# Understanding Threaded Binary Trees

**Introduction **

We know every node of the binary tree stores the data value of the node and the address pointers of the left and right children. If a node in a binary tree does not have a left or right child or is a leaf node, then the child node’s absence is represented by a null pointer.

Consider the following Binary Tree.

Many nodes present in this tree hold a NULL value in their left or right child pointer (Denoted by sketched fields). The space occupied by these null values can be used to store some kind of valuable information.

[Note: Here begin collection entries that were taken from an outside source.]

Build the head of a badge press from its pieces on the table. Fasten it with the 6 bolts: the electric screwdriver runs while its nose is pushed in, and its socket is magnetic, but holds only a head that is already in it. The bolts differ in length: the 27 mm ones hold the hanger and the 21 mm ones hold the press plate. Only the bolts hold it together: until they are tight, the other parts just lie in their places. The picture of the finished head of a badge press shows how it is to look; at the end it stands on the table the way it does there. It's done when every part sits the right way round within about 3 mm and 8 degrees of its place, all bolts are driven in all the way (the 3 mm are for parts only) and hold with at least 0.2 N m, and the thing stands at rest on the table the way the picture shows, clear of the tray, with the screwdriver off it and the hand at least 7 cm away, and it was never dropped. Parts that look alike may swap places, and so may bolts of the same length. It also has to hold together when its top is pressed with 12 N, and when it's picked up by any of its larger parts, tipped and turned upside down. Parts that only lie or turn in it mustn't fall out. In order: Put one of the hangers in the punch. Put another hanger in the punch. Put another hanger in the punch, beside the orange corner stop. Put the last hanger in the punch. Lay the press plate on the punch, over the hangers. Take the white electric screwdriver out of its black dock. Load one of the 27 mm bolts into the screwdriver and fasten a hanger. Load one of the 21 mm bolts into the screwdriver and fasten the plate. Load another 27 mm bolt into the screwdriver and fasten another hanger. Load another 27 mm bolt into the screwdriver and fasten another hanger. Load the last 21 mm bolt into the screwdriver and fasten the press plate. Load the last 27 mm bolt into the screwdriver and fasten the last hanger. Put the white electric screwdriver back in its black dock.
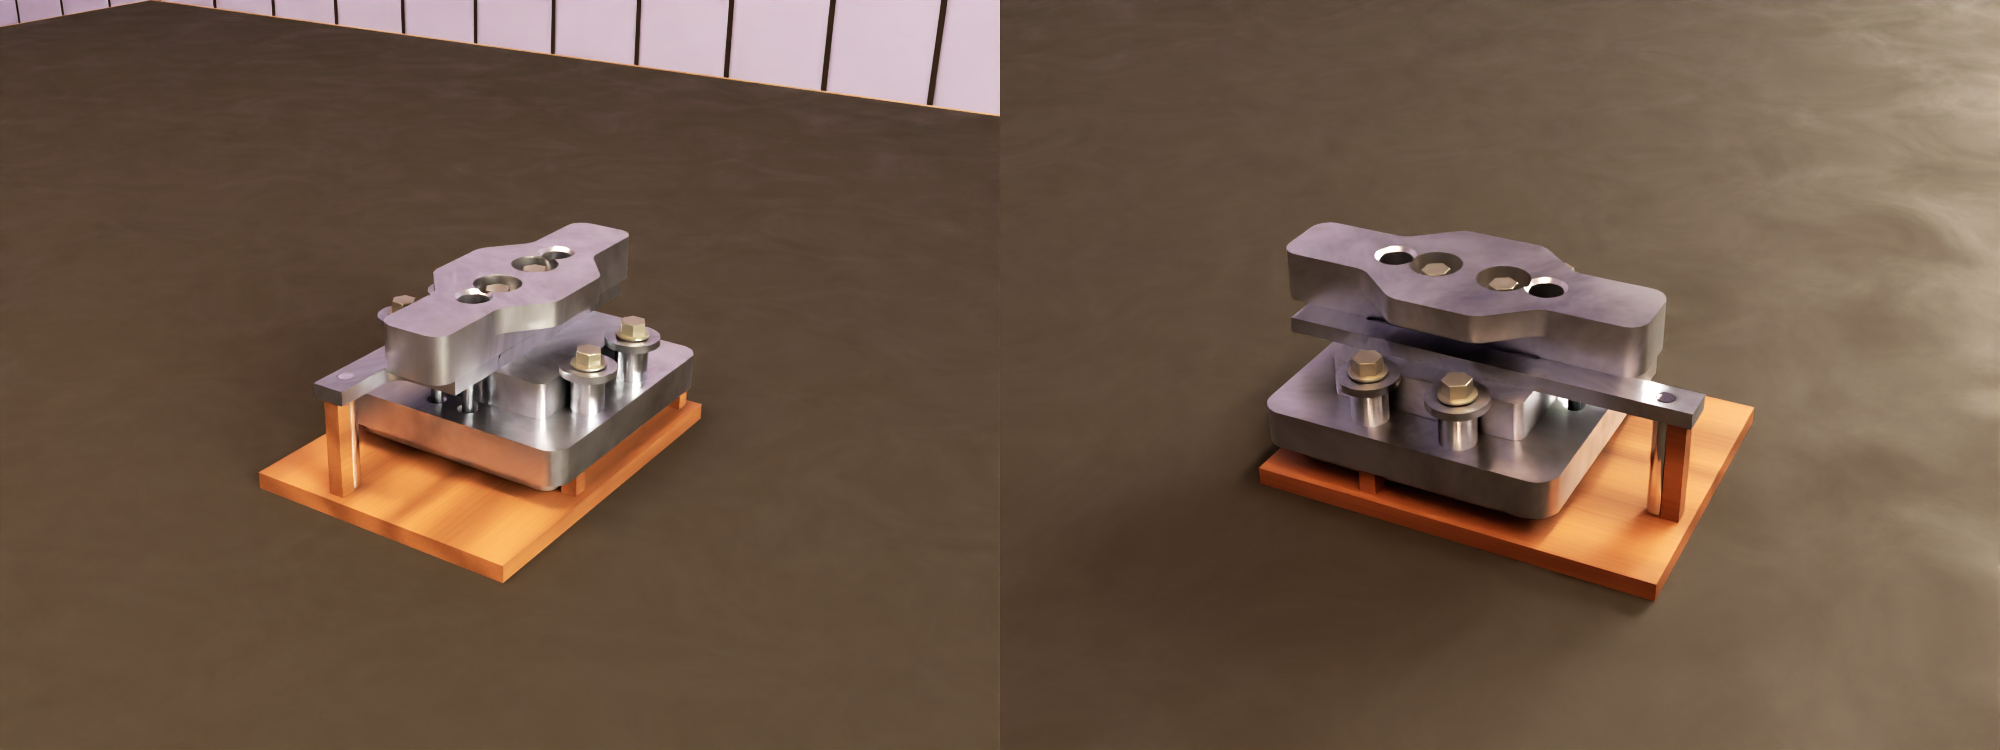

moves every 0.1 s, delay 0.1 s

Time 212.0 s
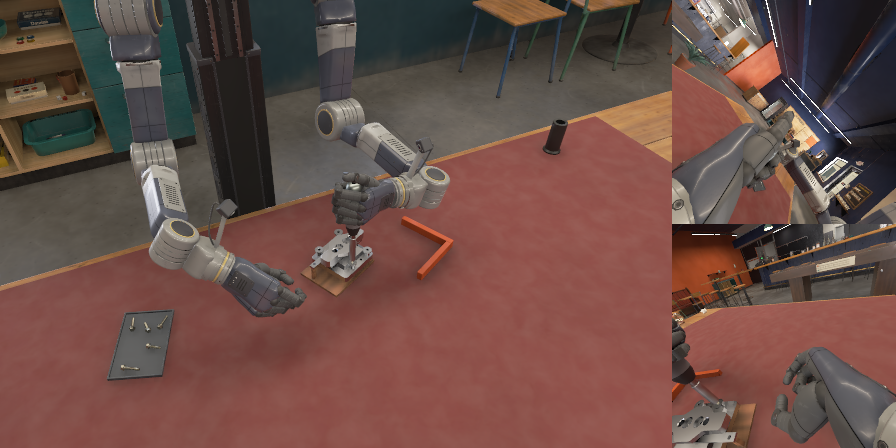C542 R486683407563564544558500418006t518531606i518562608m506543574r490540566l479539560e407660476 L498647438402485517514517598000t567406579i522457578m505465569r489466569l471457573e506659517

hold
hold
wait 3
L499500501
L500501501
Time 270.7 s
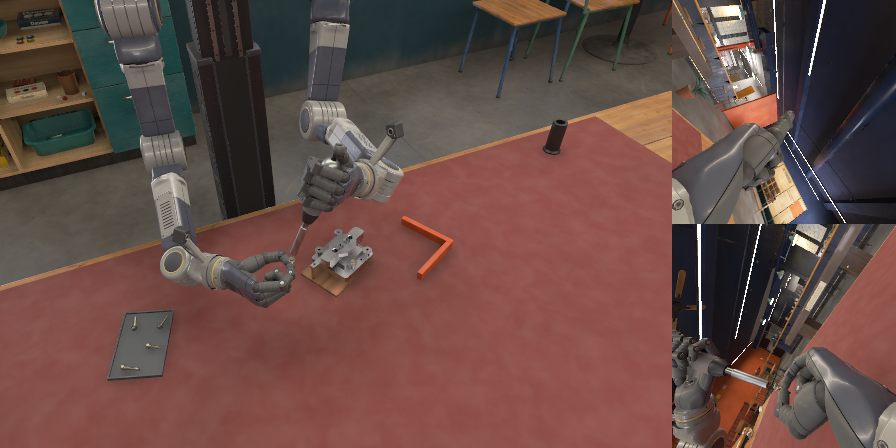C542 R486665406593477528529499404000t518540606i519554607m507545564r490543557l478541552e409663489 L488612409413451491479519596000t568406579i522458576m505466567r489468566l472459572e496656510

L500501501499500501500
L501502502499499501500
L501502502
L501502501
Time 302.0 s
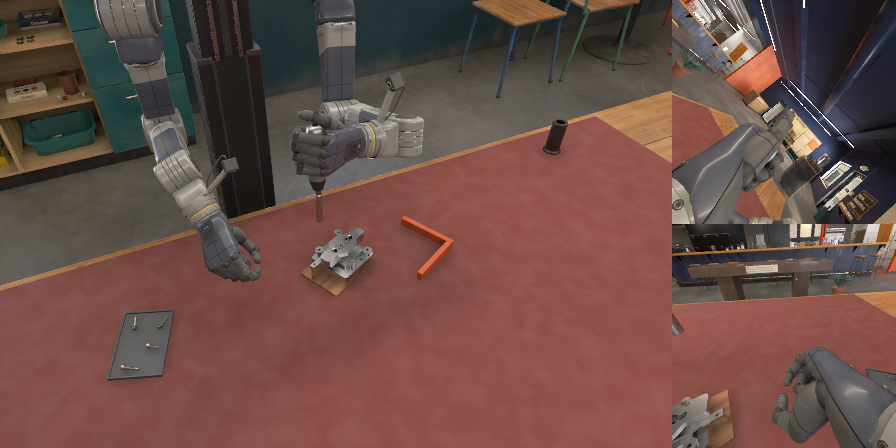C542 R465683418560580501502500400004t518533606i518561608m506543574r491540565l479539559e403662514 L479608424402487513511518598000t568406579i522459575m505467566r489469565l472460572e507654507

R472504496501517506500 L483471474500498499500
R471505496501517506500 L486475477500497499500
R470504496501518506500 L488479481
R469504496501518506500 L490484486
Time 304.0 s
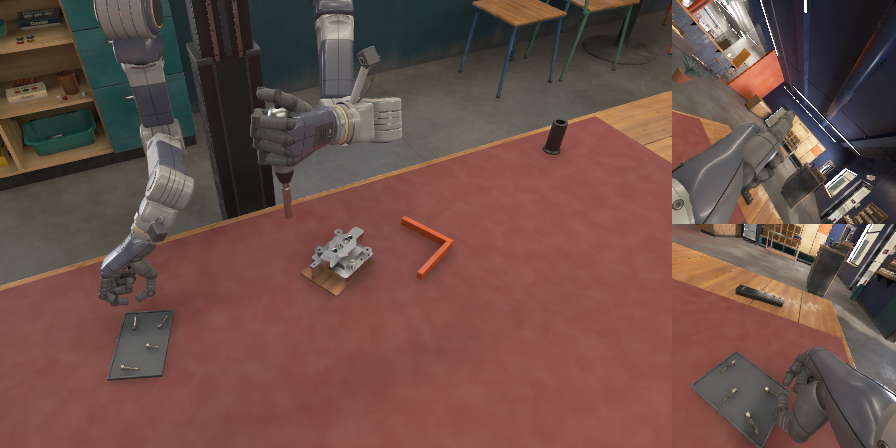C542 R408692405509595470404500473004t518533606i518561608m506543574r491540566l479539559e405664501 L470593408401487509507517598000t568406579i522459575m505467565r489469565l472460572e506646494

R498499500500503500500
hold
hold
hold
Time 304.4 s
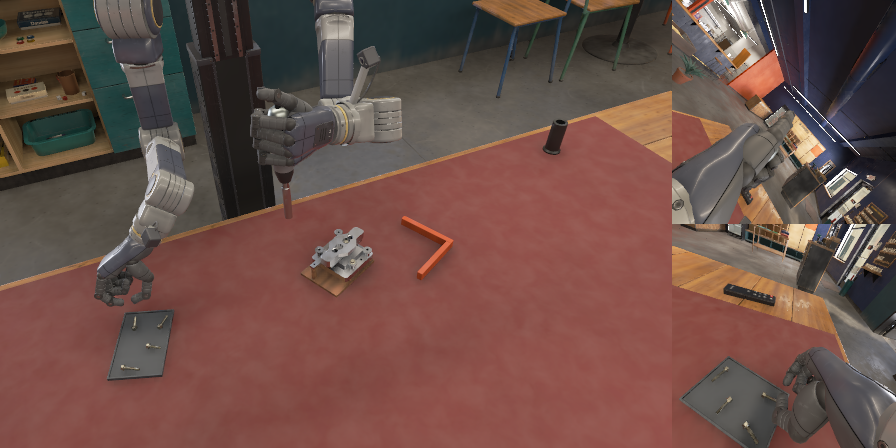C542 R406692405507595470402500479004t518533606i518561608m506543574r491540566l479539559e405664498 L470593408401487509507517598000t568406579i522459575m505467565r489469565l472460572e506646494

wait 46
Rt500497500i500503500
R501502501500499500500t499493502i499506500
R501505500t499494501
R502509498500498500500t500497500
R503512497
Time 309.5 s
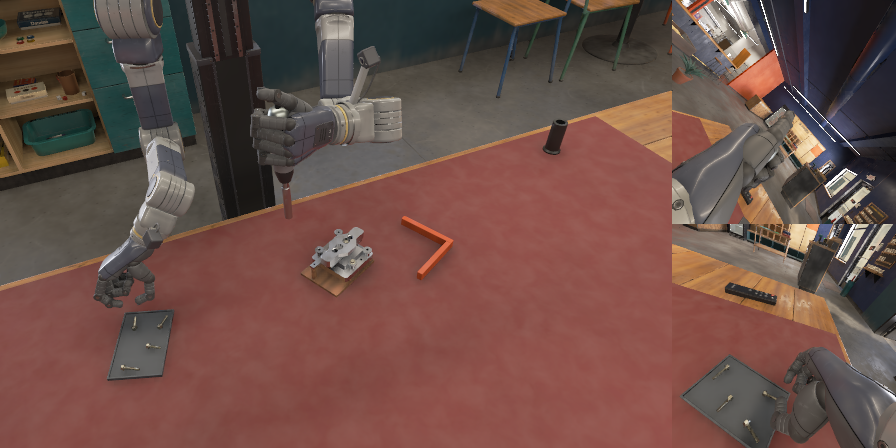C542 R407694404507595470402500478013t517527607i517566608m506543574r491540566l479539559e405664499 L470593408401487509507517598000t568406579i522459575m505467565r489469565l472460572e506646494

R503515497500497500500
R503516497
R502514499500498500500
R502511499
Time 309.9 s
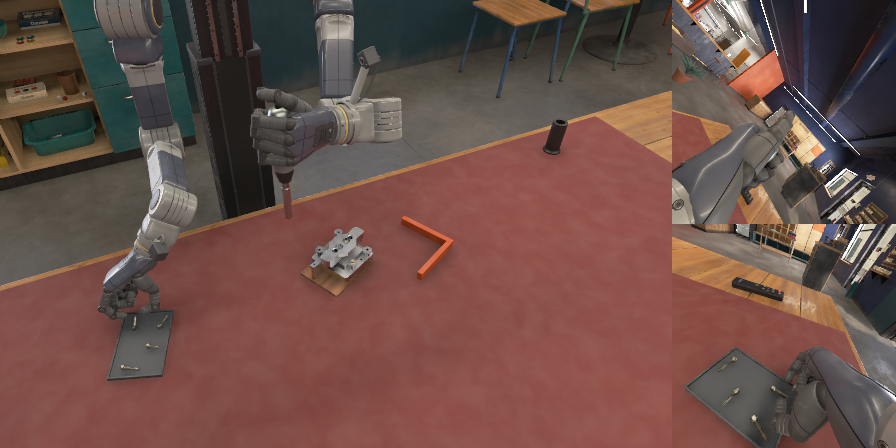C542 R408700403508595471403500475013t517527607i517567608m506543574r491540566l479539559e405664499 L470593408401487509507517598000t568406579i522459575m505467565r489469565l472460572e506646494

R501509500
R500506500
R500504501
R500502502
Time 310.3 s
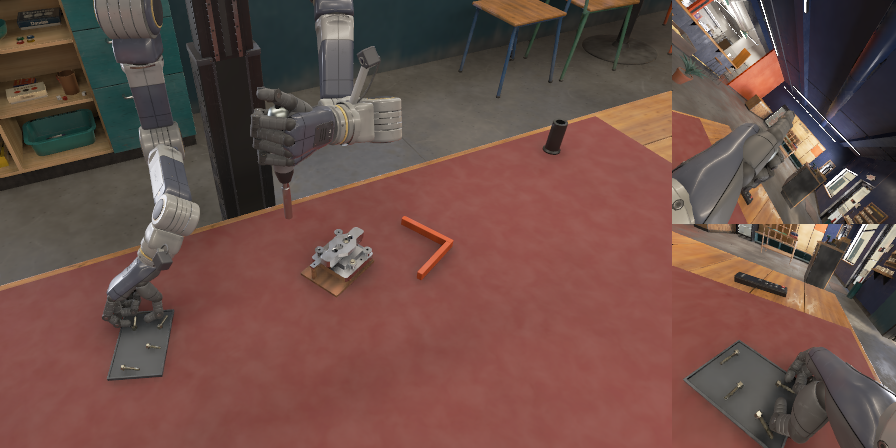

One possible way to utilise this space is to have a special pointer that points to nodes higher in the tree (i.e. ancestors). These special pointers are called threads, and the binary tree having such pointers is called a threaded binary tree.

A Threaded Binary Tree is a variant of a normal Binary Tree that facilitates faster tree traversal and does not require a Stack or Recursion. It decreases the memory wastage by setting the null pointers of a leaf node to the in-order predecessor or in-order successor.

**What is a Threaded Binary tree? **

In a Threaded Binary Tree, the nodes will store the in-order predecessor/successor instead of storing NULL in the left/right child pointers.

So the basic idea of a threaded binary tree is that for the nodes whose right pointer is null, we store the in-order successor of the node (if-exists), and for the nodes whose left pointer is null, we store the in-order predecessor of the node(if-exists).

One thing to note is that the leftmost and the rightmost child pointer of a tree always points to null as their in-order predecessor and successor do not exist.

To understand this, let’s look at an example of a Threaded Binary Tree.

In the above-given figure, the right pointer of node value 6 points to 9.

- Now, we will check the left pointer of node 9, and if it is NULL, then we modify the reference to the predecessor of the node, which is 6.
- Then, we will check for the right pointer, and if it is also NULL, we will point it to the successor node, which is 10. Thus, it will point to 10.
- We point to
**in-order predecessors/successors**in left/right pointers using**threads**(denoted by dotted lines) as shown in the figure above, and that is why it is known as a Threaded Binary Tree. - Since the leftmost pointer of this tree is the left pointer of node value 5 and the rightmost pointer of this tree is the right pointer of node value 20, they both point to NULL.

The main idea behind setting such a structure is to make the inorder and preorder traversal of a binary tree faster without using any additional data structure (e.g. auxiliary stack) or memory for its traversal.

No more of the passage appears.